初始化集群
参考官方文档:
https://kubernetes.io/docs/setup/production-environment/tools/kubeadm/create-cluster-kubeadm/
初始化集群
pod-network-cidr 尽量用 10.244.0.0/16 这个范围,不然有些网络插件会需要额外的配置。
cri-socket 的配置参考:
因为前面用的 Docker Engine 和 cri-dockerd ,因此这里的 cri-socket 需要指定为 “unix:///var/run/cri-dockerd.sock”。
apiserver-advertise-address 需要指定为当前节点的 IP 地址,因为当前节点是单节点,因此这里指定为 192.168.3.215。
sudo kubeadm init --pod-network-cidr 10.244.0.0/16 --cri-socket unix:///var/run/cri-dockerd.sock --apiserver-advertise-address=192.168.3.215
输出为:
[init] Using Kubernetes version: v1.32.2
[preflight] Running pre-flight checks
[preflight] Pulling images required for setting up a Kubernetes cluster
[preflight] This might take a minute or two, depending on the speed of your internet connection
[preflight] You can also perform this action beforehand using 'kubeadm config images pull'
W0304 20:23:50.183712 5058 checks.go:846] detected that the sandbox image "registry.k8s.io/pause:3.9" of the container runtime is inconsistent with that used by kubeadm.It is recommended to use "registry.k8s.io/pause:3.10" as the CRI sandbox image.
[certs] Using certificateDir folder "/etc/kubernetes/pki"
[certs] Generating "ca" certificate and key
[certs] Generating "apiserver" certificate and key
[certs] apiserver serving cert is signed for DNS names [debian12 kubernetes kubernetes.default kubernetes.default.svc kubernetes.default.svc.cluster.local] and IPs [10.96.0.1 192.168.3.215]
[certs] Generating "apiserver-kubelet-client" certificate and key
[certs] Generating "front-proxy-ca" certificate and key
[certs] Generating "front-proxy-client" certificate and key
[certs] Generating "etcd/ca" certificate and key
[certs] Generating "etcd/server" certificate and key
[certs] etcd/server serving cert is signed for DNS names [debian12 localhost] and IPs [192.168.3.215 127.0.0.1 ::1]

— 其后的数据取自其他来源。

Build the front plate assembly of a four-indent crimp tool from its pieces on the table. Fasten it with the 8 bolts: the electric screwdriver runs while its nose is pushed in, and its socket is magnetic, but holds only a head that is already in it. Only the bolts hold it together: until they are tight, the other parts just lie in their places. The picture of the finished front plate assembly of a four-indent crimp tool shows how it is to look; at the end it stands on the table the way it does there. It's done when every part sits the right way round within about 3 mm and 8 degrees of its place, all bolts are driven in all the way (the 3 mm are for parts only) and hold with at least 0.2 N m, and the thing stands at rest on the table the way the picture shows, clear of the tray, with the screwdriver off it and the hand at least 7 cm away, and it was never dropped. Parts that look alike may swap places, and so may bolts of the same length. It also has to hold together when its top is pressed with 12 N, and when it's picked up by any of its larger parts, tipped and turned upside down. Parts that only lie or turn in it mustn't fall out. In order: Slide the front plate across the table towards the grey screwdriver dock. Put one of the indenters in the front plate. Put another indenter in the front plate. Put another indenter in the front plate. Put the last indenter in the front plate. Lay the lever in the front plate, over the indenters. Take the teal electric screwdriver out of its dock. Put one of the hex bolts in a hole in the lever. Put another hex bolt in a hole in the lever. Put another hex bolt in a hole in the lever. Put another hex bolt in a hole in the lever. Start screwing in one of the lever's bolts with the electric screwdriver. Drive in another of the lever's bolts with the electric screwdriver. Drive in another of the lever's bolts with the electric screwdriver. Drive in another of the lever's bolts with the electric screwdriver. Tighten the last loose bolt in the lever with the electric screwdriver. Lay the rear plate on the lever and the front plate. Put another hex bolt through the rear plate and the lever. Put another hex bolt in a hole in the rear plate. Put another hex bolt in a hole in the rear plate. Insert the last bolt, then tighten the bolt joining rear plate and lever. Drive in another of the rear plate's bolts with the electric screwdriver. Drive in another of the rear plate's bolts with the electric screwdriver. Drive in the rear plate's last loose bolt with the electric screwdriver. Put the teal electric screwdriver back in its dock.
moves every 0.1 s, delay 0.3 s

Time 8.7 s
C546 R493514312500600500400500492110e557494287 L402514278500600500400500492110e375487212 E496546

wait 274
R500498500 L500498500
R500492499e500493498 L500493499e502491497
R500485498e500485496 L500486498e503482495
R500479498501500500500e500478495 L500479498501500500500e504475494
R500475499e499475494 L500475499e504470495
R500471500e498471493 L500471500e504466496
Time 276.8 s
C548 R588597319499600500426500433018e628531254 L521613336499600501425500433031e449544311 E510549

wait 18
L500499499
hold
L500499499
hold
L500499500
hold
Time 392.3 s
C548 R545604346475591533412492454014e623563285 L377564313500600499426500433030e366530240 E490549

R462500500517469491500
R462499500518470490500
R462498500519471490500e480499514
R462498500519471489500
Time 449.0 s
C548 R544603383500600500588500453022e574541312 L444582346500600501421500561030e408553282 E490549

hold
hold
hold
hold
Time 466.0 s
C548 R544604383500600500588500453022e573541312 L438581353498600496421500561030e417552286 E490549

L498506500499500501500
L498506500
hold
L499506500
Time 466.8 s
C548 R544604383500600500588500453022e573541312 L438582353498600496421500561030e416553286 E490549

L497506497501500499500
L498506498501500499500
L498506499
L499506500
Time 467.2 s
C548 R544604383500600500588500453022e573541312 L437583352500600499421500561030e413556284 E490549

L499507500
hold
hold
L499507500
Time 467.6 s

[certs] Generating "etcd/peer" certificate and key
[certs] etcd/peer serving cert is signed for DNS names [debian12 localhost] and IPs [192.168.3.215 127.0.0.1 ::1]
[certs] Generating "etcd/healthcheck-client" certificate and key
[certs] Generating "apiserver-etcd-client" certificate and key
[certs] Generating "sa" key and public key
[kubeconfig] Using kubeconfig folder "/etc/kubernetes"
[kubeconfig] Writing "admin.conf" kubeconfig file
[kubeconfig] Writing "super-admin.conf" kubeconfig file
[kubeconfig] Writing "kubelet.conf" kubeconfig file
[kubeconfig] Writing "controller-manager.conf" kubeconfig file
[kubeconfig] Writing "scheduler.conf" kubeconfig file
[etcd] Creating static Pod manifest for local etcd in "/etc/kubernetes/manifests"
[control-plane] Using manifest folder "/etc/kubernetes/manifests"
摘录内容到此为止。